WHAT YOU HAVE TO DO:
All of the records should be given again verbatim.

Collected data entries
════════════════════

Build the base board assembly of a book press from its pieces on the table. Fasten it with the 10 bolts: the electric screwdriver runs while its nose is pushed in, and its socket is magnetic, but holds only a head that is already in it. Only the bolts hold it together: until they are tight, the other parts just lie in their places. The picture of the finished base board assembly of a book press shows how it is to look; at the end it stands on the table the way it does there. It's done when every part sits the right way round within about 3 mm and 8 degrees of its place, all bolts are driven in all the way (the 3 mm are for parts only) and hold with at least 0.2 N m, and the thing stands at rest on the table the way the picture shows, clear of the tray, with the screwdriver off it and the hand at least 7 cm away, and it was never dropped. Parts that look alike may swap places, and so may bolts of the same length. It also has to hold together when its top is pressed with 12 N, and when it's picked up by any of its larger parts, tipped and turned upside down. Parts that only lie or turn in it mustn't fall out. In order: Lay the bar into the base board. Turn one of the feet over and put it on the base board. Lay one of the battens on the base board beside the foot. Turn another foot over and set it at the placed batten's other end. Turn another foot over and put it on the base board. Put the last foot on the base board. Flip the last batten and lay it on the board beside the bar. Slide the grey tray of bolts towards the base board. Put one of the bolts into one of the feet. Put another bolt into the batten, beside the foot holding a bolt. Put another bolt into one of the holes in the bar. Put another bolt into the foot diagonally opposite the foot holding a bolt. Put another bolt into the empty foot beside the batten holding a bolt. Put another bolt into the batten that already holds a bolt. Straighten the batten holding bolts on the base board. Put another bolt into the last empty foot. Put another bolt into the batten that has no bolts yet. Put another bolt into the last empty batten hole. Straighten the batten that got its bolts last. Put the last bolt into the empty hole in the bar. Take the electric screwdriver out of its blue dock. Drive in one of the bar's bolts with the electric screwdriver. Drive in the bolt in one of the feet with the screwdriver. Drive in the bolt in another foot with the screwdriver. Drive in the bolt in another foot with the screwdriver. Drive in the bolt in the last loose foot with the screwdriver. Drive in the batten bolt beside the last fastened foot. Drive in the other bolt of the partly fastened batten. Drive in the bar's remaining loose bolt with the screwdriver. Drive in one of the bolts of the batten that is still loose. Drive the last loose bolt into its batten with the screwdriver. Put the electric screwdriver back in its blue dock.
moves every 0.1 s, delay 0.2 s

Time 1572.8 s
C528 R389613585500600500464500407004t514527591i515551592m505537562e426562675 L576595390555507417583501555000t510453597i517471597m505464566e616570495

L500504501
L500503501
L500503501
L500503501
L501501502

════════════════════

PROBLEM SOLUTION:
Build the base board assembly of a book press from its pieces on the table. Fasten it with the 10 bolts: the electric screwdriver runs while its nose is pushed in, and its socket is magnetic, but holds only a head that is already in it. Only the bolts hold it together: until they are tight, the other parts just lie in their places. The picture of the finished base board assembly of a book press shows how it is to look; at the end it stands on the table the way it does there. It's done when every part sits the right way round within about 3 mm and 8 degrees of its place, all bolts are driven in all the way (the 3 mm are for parts only) and hold with at least 0.2 N m, and the thing stands at rest on the table the way the picture shows, clear of the tray, with the screwdriver off it and the hand at least 7 cm away, and it was never dropped. Parts that look alike may swap places, and so may bolts of the same length. It also has to hold together when its top is pressed with 12 N, and when it's picked up by any of its larger parts, tipped and turned upside down. Parts that only lie or turn in it mustn't fall out. In order: Lay the bar into the base board. Turn one of the feet over and put it on the base board. Lay one of the battens on the base board beside the foot. Turn another foot over and set it at the placed batten's other end. Turn another foot over and put it on the base board. Put the last foot on the base board. Flip the last batten and lay it on the board beside the bar. Slide the grey tray of bolts towards the base board. Put one of the bolts into one of the feet. Put another bolt into the batten, beside the foot holding a bolt. Put another bolt into one of the holes in the bar. Put another bolt into the foot diagonally opposite the foot holding a bolt. Put another bolt into the empty foot beside the batten holding a bolt. Put another bolt into the batten that already holds a bolt. Straighten the batten holding bolts on the base board. Put another bolt into the last empty foot. Put another bolt into the batten that has no bolts yet. Put another bolt into the last empty batten hole. Straighten the batten that got its bolts last. Put the last bolt into the empty hole in the bar. Take the electric screwdriver out of its blue dock. Drive in one of the bar's bolts with the electric screwdriver. Drive in the bolt in one of the feet with the screwdriver. Drive in the bolt in another foot with the screwdriver. Drive in the bolt in another foot with the screwdriver. Drive in the bolt in the last loose foot with the screwdriver. Drive in the batten bolt beside the last fastened foot. Drive in the other bolt of the partly fastened batten. Drive in the bar's remaining loose bolt with the screwdriver. Drive in one of the bolts of the batten that is still loose. Drive the last loose bolt into its batten with the screwdriver. Put the electric screwdriver back in its blue dock.
moves every 0.1 s, delay 0.2 s

Time 1572.8 s
C528 R389613585500600500464500407004t514527591i515551592m505537562e426562675 L576595390555507417583501555000t510453597i517471597m505464566e616570495

L500504501
L500503501
L500503501
L500503501
L501501502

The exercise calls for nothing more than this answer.